The next morning Colton kindly gave me his chance--that is, he resigned to me a splendid black horse used to the business--and most of us went to the field. After a while, or a four miles' run, we came up with a number. There was a fine cow singled out and shot at, and I succeeded in putting a ball in just behind the shoulder. Among us all she became beef, and an expert hunter with us, whose business it was to supply the camp with meat, skinned and butchered her and cooked a meal for us on the spot. The beef was deliciously tender and well flavoured.

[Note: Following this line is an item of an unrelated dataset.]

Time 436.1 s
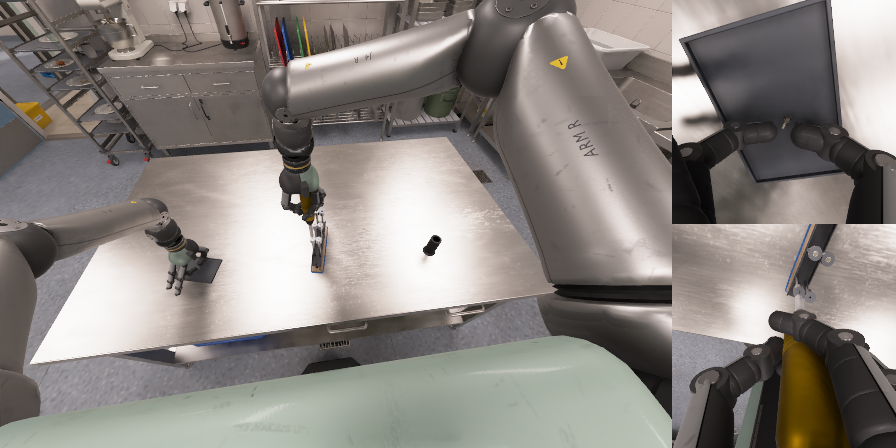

Now, before this cooking, in the excitement of the chase, I had ridden on like an Indian, as Ha.s.sard said in his letter, whooping like one all alone after the buffalo, and in my joy forgot to shake the spent cartridge out of my Spenser seven-shooter carbine. All at once I found myself right in the herd, close by a monstrous bull, whose height at the instant when he turned on me to gore me seemed to be about a hundred and fifty feet. But my horse was used to this, and swerved with incredible tact and swiftness, while I held on. I then had a perfectly close shot, not six feet off, under the shoulder, and I raised the carbine and pulled trigger, when it--_ticked_! I had forgotten the dead cartridge, and was not used to the arm which I carried. I think that I swore, and if I did not I am sorry for it. Before I could arrange my charge the buffaloes were far away.

{Stairs of rock: p329.jpg}

However, we had got our cow, and that was more than we really needed. At any rate, I had shot a buffalo and had a stupendous run. And here I must mention that while racing and whooping, I executed the most insanely foolish thing I ever did in all my life, which astonished the hunter and all present to the utmost. I was at the top of a declivity from which there descended a flight of natural stairs of rock, but every one very broad, like the above sketch.

And being inspired by the devil, and my horse not objecting at all, I clattered down over it at full speed _a la_ Putnam. I have heard that Indians do this very boldly, declaring that it is perfectly safe if the rider is not afraid, and I am quite sure that mine must have been an Indian horse. I hope that no one will think that I have put forward or made too much of these trifling boyish tricks of recklessness. They are of daily occurrence in the Wild West among men who like excitement, and had Robert Hunt been among us there would have been fun indeed.

So we turned homewards, for the Indian Conference had proved a failure.

We had for our driver a man named Brigham, to whom I had taken a great liking. He had lived as a trader among the wildest Indians, spoke Spanish fluently, and knew the whole Western frontier like his pocket.